Rachel and I awkwardly tried to pick it up and got about twenty feet away, waddling every step. Even with my grocery store muscles, it was a weird thing to carry. No grip, no handles, heavier at one side. We took a break a few driveways from our house until Rachel told me there was someone in the window of the house we loitered in front of, staring at us. Reactively, I whipped around, only to see the dark figure drop back the curtain and step away from the window. But I could still see them. And it was creepy.

"Don't look at them," she said and I turned back to see her in the dark, hypocritically staring at the window.
"Let's go," I said, wanting to get home and out of the view of dark creepy figures.
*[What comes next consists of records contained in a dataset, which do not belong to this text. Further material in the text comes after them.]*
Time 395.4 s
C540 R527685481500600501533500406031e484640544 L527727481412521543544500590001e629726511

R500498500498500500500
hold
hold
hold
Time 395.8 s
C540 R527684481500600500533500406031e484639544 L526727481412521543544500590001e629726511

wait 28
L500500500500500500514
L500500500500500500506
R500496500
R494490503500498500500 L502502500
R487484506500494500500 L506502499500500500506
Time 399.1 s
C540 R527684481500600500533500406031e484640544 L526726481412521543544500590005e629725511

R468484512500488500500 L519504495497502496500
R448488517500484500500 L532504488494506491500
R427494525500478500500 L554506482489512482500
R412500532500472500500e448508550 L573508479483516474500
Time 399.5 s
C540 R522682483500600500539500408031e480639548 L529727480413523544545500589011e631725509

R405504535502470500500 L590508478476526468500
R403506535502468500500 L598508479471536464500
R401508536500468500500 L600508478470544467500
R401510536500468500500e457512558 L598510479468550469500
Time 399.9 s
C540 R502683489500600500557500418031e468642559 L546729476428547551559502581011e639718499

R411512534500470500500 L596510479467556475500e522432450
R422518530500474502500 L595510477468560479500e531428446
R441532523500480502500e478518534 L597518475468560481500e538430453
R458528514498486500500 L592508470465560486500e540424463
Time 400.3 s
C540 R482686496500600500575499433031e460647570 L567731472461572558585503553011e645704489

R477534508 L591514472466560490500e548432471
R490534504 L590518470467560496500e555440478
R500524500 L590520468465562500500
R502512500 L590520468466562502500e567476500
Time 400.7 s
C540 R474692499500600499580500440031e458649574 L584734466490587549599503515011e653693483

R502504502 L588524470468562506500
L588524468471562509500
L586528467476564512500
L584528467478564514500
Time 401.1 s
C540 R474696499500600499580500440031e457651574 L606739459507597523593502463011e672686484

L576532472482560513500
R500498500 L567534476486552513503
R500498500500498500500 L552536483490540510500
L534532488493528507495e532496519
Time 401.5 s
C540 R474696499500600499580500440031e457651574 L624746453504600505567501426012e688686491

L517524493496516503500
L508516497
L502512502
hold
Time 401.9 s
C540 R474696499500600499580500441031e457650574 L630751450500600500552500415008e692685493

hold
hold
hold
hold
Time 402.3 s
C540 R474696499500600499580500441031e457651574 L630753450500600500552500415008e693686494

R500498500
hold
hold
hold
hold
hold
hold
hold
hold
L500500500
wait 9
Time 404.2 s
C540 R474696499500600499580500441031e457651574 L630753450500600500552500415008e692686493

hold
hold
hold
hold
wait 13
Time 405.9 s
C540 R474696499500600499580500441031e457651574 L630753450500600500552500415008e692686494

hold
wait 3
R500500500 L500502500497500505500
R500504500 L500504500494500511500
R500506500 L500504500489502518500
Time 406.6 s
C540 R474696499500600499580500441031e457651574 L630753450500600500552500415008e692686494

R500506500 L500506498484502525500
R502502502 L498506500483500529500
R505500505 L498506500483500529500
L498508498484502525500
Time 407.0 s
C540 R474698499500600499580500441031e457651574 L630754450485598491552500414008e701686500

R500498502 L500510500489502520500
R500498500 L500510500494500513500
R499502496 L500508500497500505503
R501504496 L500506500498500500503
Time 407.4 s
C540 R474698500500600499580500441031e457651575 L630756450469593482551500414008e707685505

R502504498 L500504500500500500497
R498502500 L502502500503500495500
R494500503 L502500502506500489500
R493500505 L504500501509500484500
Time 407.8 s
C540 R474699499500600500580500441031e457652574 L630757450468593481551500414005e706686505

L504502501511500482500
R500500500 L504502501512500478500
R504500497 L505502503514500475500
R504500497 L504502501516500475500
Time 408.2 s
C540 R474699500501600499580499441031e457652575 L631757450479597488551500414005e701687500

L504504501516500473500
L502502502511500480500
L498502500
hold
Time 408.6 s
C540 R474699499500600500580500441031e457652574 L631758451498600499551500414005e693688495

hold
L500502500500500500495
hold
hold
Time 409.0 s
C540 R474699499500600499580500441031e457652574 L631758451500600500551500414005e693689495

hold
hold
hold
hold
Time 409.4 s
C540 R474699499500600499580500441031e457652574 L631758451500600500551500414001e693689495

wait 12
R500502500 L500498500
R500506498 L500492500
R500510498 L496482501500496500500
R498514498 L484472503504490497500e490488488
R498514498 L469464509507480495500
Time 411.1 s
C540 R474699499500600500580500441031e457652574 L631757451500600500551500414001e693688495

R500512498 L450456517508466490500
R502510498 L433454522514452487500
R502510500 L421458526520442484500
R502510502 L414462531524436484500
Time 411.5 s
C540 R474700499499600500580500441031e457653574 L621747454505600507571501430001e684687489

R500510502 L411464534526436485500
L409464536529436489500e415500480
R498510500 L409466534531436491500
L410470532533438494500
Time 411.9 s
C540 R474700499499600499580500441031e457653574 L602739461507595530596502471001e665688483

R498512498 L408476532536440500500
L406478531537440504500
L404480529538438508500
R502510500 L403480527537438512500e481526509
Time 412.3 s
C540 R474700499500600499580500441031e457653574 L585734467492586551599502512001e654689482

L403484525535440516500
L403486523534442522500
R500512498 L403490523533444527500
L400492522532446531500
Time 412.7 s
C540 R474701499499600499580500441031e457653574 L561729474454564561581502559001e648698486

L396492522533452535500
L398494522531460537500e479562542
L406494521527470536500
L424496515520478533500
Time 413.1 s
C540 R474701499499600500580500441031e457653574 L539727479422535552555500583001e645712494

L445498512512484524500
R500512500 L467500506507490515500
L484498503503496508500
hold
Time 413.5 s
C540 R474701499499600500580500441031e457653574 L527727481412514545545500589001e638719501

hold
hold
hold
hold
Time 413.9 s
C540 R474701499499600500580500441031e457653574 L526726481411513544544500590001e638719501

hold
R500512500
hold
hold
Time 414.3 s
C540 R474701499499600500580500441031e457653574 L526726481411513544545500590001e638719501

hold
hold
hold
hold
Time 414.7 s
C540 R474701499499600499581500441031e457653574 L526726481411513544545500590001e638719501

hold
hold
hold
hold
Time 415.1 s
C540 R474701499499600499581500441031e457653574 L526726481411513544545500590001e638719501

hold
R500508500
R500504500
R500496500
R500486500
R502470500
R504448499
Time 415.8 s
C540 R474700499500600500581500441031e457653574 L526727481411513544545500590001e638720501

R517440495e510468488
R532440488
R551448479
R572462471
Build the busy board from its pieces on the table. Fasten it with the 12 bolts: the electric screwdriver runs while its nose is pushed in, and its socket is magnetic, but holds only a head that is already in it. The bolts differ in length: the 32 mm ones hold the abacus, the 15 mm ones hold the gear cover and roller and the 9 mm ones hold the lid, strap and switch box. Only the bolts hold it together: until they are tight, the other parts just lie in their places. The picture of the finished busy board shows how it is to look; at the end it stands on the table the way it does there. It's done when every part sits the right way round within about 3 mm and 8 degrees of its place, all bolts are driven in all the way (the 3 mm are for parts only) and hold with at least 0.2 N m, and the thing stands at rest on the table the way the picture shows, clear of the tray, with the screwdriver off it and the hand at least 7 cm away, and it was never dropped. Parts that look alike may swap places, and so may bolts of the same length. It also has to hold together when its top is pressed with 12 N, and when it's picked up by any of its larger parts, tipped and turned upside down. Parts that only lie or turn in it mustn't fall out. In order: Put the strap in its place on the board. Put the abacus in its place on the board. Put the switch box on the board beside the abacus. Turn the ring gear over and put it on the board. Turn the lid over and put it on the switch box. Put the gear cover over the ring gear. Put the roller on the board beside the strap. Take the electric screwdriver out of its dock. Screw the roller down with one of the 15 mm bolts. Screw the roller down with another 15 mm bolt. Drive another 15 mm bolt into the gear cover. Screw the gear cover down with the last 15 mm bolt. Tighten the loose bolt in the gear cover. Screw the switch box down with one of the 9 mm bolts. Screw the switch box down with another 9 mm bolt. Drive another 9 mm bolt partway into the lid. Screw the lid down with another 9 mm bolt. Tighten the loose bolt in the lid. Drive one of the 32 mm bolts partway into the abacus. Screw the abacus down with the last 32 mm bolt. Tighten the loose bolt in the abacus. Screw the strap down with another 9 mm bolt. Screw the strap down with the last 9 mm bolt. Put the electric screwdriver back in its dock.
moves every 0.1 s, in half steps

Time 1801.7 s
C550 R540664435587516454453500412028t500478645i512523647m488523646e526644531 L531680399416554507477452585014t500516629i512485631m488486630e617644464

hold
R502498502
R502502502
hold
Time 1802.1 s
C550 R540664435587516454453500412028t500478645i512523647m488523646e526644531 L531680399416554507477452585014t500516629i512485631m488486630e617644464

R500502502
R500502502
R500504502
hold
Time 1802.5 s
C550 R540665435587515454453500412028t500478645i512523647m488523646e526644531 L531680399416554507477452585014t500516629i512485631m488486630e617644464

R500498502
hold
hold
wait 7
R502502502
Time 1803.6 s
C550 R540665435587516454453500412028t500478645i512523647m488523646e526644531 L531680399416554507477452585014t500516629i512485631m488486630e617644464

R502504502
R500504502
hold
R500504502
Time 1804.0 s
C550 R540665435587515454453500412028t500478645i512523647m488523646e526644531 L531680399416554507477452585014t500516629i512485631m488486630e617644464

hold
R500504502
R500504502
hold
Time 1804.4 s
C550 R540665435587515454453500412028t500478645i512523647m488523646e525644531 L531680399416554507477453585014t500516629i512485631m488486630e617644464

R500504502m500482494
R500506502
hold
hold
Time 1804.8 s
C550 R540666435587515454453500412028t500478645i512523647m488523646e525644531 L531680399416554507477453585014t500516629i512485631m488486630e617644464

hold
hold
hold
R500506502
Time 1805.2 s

Our fingers struggling to grip the sides of the table, we waddled away, extremely aware that when I had stopped gazing at the window, the dark silhouette had returned. After every couple steps I asked Rachel if they were still watching. She always answered that yes, yes they were. I tried to move faster, but very conscious of the idiotic manner in which I walked and thinking that the speed probably didn't help. If I were that person in the window, I probably would have stared, too.

Our mom came back and helped us. Luckily, this sped up the pace. Still, there's nothing quite like shuffling down the street in the dark of night like a criminal, carrying a sewing table with a free sign on it so your mother can bring more roadside furniture into your already cramped house.

At least now we have a place for sewing.